趣味のない人の趣味って、人間関係だと。誰かが結婚したからご祝儀とか、誰かが家族亡くされたからお悔やみとか、それらは仕事の関係上聞かないといけないから必要だけれど。誰かと誰かが付き合っているとか興味ないし、人の趣味をあげつらうのも、その人の勝手でしょとしか思えないし。
趣味のない人って、つまらない。会話が見知らぬ人の噂しかなくって楽しくない。
私の中で、強い衝撃だった。
でも。でも。私、いた界隈のもの全部売っちゃったし。今更あの界隈にどの面下げて帰ればいいんだろう。
どうしよう。私、趣味持ったほうがいい。
本当に、強い衝撃だったのだ。
****
二次元のアイドルが好きだった。
二次元だと年を取らないし、スキャンダルもないし。
ソシャゲ界隈にはアイドルゲームが数種類くらいあり、私のしていたソシャゲのアイドルは、原作シナリオはびっくりするほどに賛否両論だったけれど、歌やパフォーマンスは本当に人気で、ライブにはしょっちゅう直参していた。
二次元のアイドルにペンライト振ってどうするのとか。中の人のライブじゃ駄目なのかとか。趣味に関係ない人にはさんざん言われたけれど。
ライブ会場に行けば、それは紛れもなく、アイドルのライブ会場だとわかる。
今日のセットリストはどうだろう。どこのアイドルユニットが送迎の言葉を言ってくれるんだろう。ライブ中に振ってくるリボンの取り合い、グッズの抽選交換。もうなにもかもが楽しかった。
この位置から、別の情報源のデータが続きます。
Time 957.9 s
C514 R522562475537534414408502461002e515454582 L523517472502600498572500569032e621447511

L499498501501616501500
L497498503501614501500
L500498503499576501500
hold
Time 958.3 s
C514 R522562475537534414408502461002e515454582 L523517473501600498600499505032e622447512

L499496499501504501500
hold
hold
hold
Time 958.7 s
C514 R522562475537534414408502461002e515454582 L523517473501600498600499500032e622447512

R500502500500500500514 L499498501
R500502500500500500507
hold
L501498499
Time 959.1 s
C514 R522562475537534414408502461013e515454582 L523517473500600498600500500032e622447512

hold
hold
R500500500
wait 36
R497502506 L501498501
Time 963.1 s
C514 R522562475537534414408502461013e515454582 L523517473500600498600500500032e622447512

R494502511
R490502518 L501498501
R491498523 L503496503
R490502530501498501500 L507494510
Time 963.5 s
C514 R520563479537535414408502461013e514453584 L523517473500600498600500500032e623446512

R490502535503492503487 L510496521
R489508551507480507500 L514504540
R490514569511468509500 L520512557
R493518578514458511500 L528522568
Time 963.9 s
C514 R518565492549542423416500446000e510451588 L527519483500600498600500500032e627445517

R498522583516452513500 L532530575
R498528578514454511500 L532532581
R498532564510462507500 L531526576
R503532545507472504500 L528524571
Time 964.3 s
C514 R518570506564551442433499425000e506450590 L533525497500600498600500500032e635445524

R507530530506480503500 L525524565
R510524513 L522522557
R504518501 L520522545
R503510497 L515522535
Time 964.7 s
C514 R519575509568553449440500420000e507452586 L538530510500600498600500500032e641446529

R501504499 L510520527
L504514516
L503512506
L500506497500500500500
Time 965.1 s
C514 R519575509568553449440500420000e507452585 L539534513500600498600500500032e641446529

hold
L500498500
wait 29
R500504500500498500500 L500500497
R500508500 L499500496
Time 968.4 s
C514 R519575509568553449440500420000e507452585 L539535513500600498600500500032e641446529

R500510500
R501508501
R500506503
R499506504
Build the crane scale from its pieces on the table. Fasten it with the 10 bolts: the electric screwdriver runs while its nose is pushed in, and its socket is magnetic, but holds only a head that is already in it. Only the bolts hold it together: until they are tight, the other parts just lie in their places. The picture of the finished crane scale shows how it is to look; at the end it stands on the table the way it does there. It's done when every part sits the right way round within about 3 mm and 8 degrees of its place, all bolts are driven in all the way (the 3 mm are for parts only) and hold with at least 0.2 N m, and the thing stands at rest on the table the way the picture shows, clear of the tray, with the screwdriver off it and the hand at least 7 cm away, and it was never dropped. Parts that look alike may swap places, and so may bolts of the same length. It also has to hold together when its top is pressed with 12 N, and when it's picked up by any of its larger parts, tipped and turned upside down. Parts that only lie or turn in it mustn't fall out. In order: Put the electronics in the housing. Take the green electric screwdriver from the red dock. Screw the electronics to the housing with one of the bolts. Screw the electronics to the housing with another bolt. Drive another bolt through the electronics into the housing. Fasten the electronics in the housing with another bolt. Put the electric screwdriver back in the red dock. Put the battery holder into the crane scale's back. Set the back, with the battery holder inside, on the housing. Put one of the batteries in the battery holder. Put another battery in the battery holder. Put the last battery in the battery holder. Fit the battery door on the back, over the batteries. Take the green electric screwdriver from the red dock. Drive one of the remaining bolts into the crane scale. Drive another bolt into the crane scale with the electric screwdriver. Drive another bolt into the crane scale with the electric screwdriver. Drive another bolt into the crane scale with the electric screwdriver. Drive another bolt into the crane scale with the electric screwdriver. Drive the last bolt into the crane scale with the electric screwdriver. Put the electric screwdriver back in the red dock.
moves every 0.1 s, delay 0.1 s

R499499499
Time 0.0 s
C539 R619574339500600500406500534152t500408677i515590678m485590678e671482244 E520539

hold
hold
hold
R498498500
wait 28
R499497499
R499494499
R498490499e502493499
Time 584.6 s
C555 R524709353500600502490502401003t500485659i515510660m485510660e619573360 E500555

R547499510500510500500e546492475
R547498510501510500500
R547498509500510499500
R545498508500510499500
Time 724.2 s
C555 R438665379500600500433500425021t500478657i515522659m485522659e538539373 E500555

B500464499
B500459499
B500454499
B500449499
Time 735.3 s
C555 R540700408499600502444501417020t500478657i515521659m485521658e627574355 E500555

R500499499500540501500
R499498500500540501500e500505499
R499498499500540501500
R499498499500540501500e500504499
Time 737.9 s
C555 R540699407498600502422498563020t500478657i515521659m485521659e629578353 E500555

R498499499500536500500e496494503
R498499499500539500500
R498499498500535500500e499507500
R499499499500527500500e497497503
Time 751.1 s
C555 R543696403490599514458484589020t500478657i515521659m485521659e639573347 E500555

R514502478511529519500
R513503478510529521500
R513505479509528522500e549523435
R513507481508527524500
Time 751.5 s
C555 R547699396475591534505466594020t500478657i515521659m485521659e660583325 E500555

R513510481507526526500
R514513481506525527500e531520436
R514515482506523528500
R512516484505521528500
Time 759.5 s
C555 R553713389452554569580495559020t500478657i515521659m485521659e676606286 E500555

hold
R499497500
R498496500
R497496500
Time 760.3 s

その空気に浸りたいけれど、久々だと感覚が掴めなくて、チケットを買うことがついにできなかった。
【チケットはご用意されませんでした】
そのメールに突っ伏した。
「……行きたかったな、ライブ」
ソシャゲでは、四周年記念でいろいろイベント目白押しだけれど、私は削除したアプリを再び入れる勇気もなくて、ただ突っ伏して途方に暮れていた中。
アカウントを入れずに見ていたSNSで【チケット譲ります】の文字が見えた。
【チケット譲ります
諸事情で直参できなくなってしまいましたので、直参で行ける人、当日参加ユニットが好きな人に、チケットをお譲りします。
条件は、その日のライブレポートをマンガなら四枚以上、レポート文なら一万字以上上げてくれることです。】
なかなか厳しい条件のせいか、未だにそのチケットは残っているようだった。
私はちらりとSNSを見る。
たしかひと月以内だったら、アカウントを復元できたような。
「……戻ったら、皆に砂をかけたのに怒られないかな?」
でもライブに行きたい。レポートなら、私毎日一万字くらい軽く上げてた。
好きなものがあったら、人のことをあげつらうことなんて、どうでもよくなる。自分のことが一番楽しくなるのだから。
私はアカウントの復元方法を検索して、復元をはじめた。
もし、ここで復元できてチケットを譲ってもらえたら。
皆にちゃんと謝ろう。
もし、レポート一万字書けたら、思い切って言ってみよう。
卒業しても、趣味は捨てるな。
趣味のない人生って、マジでつまらないぞと。
本当に先輩たちの言っていたことを思い知るなんて、思いもしなかったな。私はそう思いながら、アカウントが復元されるのを待っていた。